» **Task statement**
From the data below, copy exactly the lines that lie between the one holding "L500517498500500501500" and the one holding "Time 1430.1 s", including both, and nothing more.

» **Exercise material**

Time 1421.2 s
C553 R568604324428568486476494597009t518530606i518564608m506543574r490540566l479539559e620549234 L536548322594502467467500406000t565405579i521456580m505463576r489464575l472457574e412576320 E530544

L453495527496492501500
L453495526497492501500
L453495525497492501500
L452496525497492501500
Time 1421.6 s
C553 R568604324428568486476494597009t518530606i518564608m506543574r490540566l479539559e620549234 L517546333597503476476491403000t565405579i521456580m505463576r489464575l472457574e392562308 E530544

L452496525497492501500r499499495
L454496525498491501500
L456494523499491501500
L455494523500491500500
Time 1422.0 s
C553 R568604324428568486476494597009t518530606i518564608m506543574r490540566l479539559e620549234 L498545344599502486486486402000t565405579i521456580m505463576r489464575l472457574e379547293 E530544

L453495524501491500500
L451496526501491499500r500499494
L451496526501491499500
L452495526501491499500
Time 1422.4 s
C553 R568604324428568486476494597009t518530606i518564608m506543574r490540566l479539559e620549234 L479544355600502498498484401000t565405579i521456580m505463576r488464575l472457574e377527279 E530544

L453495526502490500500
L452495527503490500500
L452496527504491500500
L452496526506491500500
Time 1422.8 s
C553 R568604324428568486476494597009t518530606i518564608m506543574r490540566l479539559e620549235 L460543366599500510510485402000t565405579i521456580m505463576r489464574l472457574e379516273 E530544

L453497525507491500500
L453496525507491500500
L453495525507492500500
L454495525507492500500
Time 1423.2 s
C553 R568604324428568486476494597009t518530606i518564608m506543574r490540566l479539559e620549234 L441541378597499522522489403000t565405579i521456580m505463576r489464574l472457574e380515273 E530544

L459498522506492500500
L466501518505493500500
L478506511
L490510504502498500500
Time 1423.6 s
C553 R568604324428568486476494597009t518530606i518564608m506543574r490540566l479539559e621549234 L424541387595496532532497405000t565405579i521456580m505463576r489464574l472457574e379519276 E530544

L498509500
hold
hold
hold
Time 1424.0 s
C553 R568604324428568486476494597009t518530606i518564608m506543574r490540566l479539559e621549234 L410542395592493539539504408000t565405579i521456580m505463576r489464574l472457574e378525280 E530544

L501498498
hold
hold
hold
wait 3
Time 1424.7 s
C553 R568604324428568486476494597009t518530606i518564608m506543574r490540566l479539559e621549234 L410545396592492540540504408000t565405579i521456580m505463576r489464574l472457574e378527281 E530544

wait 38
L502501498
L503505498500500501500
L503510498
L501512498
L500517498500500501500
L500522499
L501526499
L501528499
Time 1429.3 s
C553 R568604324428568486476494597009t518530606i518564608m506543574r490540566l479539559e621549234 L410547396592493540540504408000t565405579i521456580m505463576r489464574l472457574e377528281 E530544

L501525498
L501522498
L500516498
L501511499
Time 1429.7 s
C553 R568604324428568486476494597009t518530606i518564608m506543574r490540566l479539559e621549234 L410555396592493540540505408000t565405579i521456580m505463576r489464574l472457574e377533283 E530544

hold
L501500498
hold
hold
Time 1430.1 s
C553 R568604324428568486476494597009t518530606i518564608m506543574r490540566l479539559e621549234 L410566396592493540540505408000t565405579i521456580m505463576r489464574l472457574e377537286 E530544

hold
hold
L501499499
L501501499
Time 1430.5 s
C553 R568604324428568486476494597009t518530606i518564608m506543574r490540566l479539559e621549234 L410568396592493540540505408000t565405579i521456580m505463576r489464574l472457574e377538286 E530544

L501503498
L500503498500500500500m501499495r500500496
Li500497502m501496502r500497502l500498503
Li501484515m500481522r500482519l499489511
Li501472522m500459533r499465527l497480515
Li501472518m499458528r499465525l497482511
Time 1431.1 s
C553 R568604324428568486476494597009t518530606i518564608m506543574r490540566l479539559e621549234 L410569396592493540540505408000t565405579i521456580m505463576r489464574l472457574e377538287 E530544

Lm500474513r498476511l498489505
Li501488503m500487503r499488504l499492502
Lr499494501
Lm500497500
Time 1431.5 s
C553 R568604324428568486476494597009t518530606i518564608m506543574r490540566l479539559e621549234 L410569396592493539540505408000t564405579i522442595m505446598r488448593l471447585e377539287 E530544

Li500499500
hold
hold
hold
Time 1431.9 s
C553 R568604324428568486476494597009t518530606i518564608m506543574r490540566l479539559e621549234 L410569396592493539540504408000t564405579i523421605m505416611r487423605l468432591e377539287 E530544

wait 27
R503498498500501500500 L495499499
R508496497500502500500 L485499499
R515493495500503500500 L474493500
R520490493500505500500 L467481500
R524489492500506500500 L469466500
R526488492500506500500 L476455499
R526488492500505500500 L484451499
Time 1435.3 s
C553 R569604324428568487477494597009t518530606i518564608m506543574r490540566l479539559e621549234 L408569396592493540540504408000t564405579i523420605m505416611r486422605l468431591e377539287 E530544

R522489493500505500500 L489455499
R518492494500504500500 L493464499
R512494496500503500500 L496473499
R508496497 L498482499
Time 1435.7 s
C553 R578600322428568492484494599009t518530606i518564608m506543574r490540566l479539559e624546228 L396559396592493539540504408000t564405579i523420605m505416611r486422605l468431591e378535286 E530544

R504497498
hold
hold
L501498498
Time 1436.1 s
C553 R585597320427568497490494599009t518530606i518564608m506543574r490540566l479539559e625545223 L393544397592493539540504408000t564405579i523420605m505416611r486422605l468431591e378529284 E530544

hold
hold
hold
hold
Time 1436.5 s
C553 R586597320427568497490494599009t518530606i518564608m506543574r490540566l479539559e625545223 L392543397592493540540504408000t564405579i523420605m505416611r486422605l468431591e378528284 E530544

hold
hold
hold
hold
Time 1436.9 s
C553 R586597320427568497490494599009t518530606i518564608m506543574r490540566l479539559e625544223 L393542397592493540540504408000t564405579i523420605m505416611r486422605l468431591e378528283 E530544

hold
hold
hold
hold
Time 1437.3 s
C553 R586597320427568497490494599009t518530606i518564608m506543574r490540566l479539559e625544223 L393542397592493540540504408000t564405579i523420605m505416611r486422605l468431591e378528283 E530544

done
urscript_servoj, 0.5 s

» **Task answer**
L500517498500500501500
L500522499
L501526499
L501528499
Time 1429.3 s
C553 R568604324428568486476494597009t518530606i518564608m506543574r490540566l479539559e621549234 L410547396592493540540504408000t565405579i521456580m505463576r489464574l472457574e377528281 E530544

L501525498
L501522498
L500516498
L501511499
Time 1429.7 s
C553 R568604324428568486476494597009t518530606i518564608m506543574r490540566l479539559e621549234 L410555396592493540540505408000t565405579i521456580m505463576r489464574l472457574e377533283 E530544

hold
L501500498
hold
hold
Time 1430.1 s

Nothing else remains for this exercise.